Crowdfunding Challenges: No Name and No Supporters
The crowdfunding sphere is a very competitive one because of the low barrier to entry in the market as almost anyone can start a crowdfunding campaign with the click of a button on many popular online platforms. Today, there are over 1 million crowdfunding campaigns that compete for potential donors’ attention and money! For a startup non-profit, the biggest challenge is standing out in this space and competing with larger and more well-known organizations for crowdfunding dollars. What’s also difficult for early-stage non-profits, those without committed donors, is accomplishing the threshold of reaching 20% of your crowdfunding goal quickly, an important threshold for achieving legitimacy with new donors. Ultimately, the lack of brand recognition and difficulty of generating that initial buzz are major obstacles that an early-stage non-profit must overcome to execute crowdfunding successfully.
Strategy: Targeting Influential Champions
In order to give Operation Hunger its best shot at crowdfunding, we had to think out-of-the-box in order to address the obstacles it faced. Since Operation Hunger did not have established donors already, we looked to target influential people who would champion Operation Hunger’s cause and help build the initial buzz it needed.
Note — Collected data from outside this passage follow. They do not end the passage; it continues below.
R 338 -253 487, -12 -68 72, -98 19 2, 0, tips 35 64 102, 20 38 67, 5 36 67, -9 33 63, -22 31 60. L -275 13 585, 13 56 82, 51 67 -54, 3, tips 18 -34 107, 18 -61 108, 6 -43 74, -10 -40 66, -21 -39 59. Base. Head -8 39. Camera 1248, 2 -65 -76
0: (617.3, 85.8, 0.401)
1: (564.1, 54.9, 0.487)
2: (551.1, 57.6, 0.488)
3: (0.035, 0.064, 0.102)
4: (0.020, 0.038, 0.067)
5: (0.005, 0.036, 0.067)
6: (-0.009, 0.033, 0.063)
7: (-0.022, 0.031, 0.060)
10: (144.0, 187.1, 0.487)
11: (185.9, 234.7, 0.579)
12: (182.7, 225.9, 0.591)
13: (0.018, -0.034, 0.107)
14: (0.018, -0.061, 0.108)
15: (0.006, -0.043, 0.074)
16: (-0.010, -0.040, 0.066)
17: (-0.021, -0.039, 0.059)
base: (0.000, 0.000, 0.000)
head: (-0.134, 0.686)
Because Operation Hunger was starting at a grassroots level in DC, we first looked to local leaders that naturally would support Operation Hunger and attract people that would feel invested in its cause. Operation Hunger was already working with powerful professionals including lawyers and accountants in DC, so we wanted to target these people who could use their connections to draw attention to the non-profit. In looking at the founder’s football background, we also identified famous coaches and players who could tap into their social networks to help support the crowdfunding campaign. With these influential champions, Operation Hunger could overcome the limitations that it faces as an early-stage non-profit.
Integration with Overall Fundraising: Project-Based Campaigns
In our work with Operation Hunger, we also wanted to make sure to integrate crowdfunding as a revenue generator seamlessly with other fundraising campaigns. During our research, we discovered that crowdfunding was far more effective when focused a specific program that had a clear end goal for which donors could see impact. For example, crowdfunding was far more effective in raising dollars to purchase new cooking equipment to kickstart a catering program compared to just raising funds to support Operation Hunger’s overall growth. Based off this insight, we proposed using crowdfunding to generate revenue for Operation Hunger’s expansion projects, while its other fundraising strategies would take care of general funds.